En un court laps de temps de deux heures, une représentation a été mise en place par l’assemblée. La pièce maîtresse était une reprise à trois voix éblouissante de « Christine », une chanson de Christine et The Queens. Les 470 choristes, réunis pour la première fois ce soir de fin mai, sont sortis émerveillés de la Ground Control, une ancienne zone industrielle transformée en un vaste espace multifonctionnel situé dans le 12ème arrondissement de Paris. Ils étaient ébahis et galvanisés par leur propre performance, unis et revigorés par une nouvelle fierté.
C’est l’étrange effet euphorisant des soirées « La La La ». Le principe est simple, avec un impact fortifiant maximal sur le moral de chaque participant: toute personne désireuse de chanter à d’autres endroits qu’une salle de bains, disposant de 25 euros (déductible des impôts pour l’entrée) peut se joindre à cette grande chorale éphémère. Les recettes sont versées à un organisme de bienfaisance – ce jour-là, c’était la Fondation ARC pour la recherche sur le cancer. Le choix du chant n’est révélé qu’à l’arrivée, lorsque les paroles sont distribuées à tous. La maestro du chœur, Valentine Derreumaux, soutenue par quatre musiciens sur scène, guide avec soin chaque étape de l’échauffement vocal, de l’apprentissage puis des performances finales polyphoniques qui sont filmées et mises sur YouTube à des fins de souvenir.

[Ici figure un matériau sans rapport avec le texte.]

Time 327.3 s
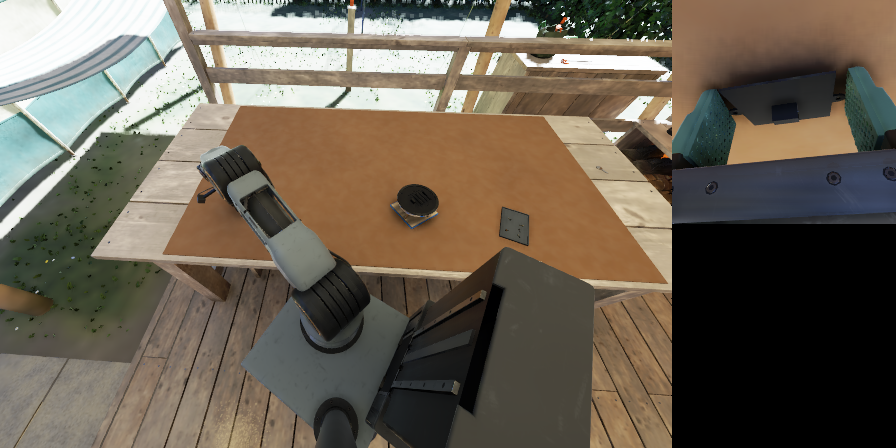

Bien que cela puisse sembler superficiel de prime abord, l’expérience musicale a laissé un sentiment merveilleux aux participants. Les visages réjouis laissent entendre que le moment vécu a été impressionnant, comme le témoigne Isabelle. « C’était spectaculaire et unitif, un vrai temps de connexion pour une bonne cause !» argumente-t-elle, tandis que son collier de fleurs danse à chaque mots prononcé. À 59 ans, la pharmacienne est heureuse d’avoir entraîné sa sœur et sa fille étudiante dans cette aventure. « Je chante faux quand je suis seule, mais en groupe, on a l’impression de produire un beau son !» À ses côtés, Sophie, 47 ans, qui porte un haut de forme pailleté, affirme qu’on lui a dit un jour qu’elle avait une voix de casserole. « Je m’en fiche ! », réplique-t-elle. Bien qu’elle ait fréquenté les chorales à l’école, elle n’a jamais chanté dans une chorale composée uniquement d’adultes – « C’est plus formel, il faut connaître le solfège, ce que je ne sais pas ». C’est pour cela qu’elle se réjouit de l’expérience La La La, tout comme Valérie qui l’a accompagnée. « C’était super, bien mieux que les dîners de famille où l’on sort la guitare », s’enthousiasme cette quadragénaire vêtue d’un t-shirt kaki et de bottines. « C’est incroyable ce que notre chef de chœur arrive à obtenir de nous, vu notre nombre ! »
Sopranos, basses ou quelque part entre les deux.
Valentine Derreumaux, une mère de quatre enfants de Lille dans la quarantaine, a initialement fait carrière en tant qu’auteure-compositrice-interprète. Elle a ensuite géré trois chorales hebdomadaires, et par la suite organisé des soirées de chorale décontractées. La première de ces soirées, lancée en 2018 à Lille, a attiré 90 curieux dans le chai d’un vigneron. Maintenant, explique-t-elle, elle doit plafonner le nombre de participants à 600 afin de maintenir une atmosphère intime. Du coup, elle organise l’événement pendant deux nuits consécutives, avec 1200 places qui se vendent en 15 minutes. Valentine Derreumaux a également organisé l’événement pour la première fois à Paris au Ground Control, où 430 personnes se sont déplacées le 25 avril. Le prochain événement a été annoncé pour le 25 juin, suivie d’autres dates à Toulouse, Bordeaux, Lyon et ailleurs.